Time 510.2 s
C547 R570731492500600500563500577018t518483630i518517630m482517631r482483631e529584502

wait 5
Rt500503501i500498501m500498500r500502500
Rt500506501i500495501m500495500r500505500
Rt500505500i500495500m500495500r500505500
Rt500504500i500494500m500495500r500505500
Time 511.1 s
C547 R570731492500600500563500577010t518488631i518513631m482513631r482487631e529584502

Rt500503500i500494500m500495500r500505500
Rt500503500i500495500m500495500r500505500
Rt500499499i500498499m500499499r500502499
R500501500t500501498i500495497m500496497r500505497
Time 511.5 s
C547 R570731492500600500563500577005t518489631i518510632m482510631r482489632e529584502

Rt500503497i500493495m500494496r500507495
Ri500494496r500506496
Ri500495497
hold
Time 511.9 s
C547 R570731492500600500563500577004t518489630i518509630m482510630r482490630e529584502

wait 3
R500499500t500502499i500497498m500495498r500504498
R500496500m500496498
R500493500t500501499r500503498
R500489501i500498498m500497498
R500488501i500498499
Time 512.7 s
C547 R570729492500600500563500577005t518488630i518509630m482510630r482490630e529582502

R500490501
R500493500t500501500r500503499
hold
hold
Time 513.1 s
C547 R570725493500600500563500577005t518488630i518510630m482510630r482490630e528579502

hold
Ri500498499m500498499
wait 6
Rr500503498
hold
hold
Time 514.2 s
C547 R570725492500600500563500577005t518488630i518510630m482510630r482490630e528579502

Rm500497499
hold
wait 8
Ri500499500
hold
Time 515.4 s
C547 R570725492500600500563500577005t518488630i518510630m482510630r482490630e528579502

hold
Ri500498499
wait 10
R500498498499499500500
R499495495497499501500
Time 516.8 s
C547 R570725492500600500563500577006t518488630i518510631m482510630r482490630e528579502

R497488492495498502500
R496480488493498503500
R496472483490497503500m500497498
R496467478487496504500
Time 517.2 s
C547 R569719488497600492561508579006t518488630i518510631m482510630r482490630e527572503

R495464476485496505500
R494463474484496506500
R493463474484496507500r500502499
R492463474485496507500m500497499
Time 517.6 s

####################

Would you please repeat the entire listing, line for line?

Time 510.2 s
C547 R570731492500600500563500577018t518483630i518517630m482517631r482483631e529584502

wait 5
Rt500503501i500498501m500498500r500502500
Rt500506501i500495501m500495500r500505500
Rt500505500i500495500m500495500r500505500
Rt500504500i500494500m500495500r500505500
Time 511.1 s
C547 R570731492500600500563500577010t518488631i518513631m482513631r482487631e529584502

Rt500503500i500494500m500495500r500505500
Rt500503500i500495500m500495500r500505500
Rt500499499i500498499m500499499r500502499
R500501500t500501498i500495497m500496497r500505497
Time 511.5 s
C547 R570731492500600500563500577005t518489631i518510632m482510631r482489632e529584502

Rt500503497i500493495m500494496r500507495
Ri500494496r500506496
Ri500495497
hold
Time 511.9 s
C547 R570731492500600500563500577004t518489630i518509630m482510630r482490630e529584502

wait 3
R500499500t500502499i500497498m500495498r500504498
R500496500m500496498
R500493500t500501499r500503498
R500489501i500498498m500497498
R500488501i500498499
Time 512.7 s
C547 R570729492500600500563500577005t518488630i518509630m482510630r482490630e529582502

R500490501
R500493500t500501500r500503499
hold
hold
Time 513.1 s
C547 R570725493500600500563500577005t518488630i518510630m482510630r482490630e528579502

hold
Ri500498499m500498499
wait 6
Rr500503498
hold
hold
Time 514.2 s
C547 R570725492500600500563500577005t518488630i518510630m482510630r482490630e528579502

Rm500497499
hold
wait 8
Ri500499500
hold
Time 515.4 s
C547 R570725492500600500563500577005t518488630i518510630m482510630r482490630e528579502

hold
Ri500498499
wait 10
R500498498499499500500
R499495495497499501500
Time 516.8 s
C547 R570725492500600500563500577006t518488630i518510631m482510630r482490630e528579502

R497488492495498502500
R496480488493498503500
R496472483490497503500m500497498
R496467478487496504500
Time 517.2 s
C547 R569719488497600492561508579006t518488630i518510631m482510630r482490630e527572503

R495464476485496505500
R494463474484496506500
R493463474484496507500r500502499
R492463474485496507500m500497499
Time 517.6 s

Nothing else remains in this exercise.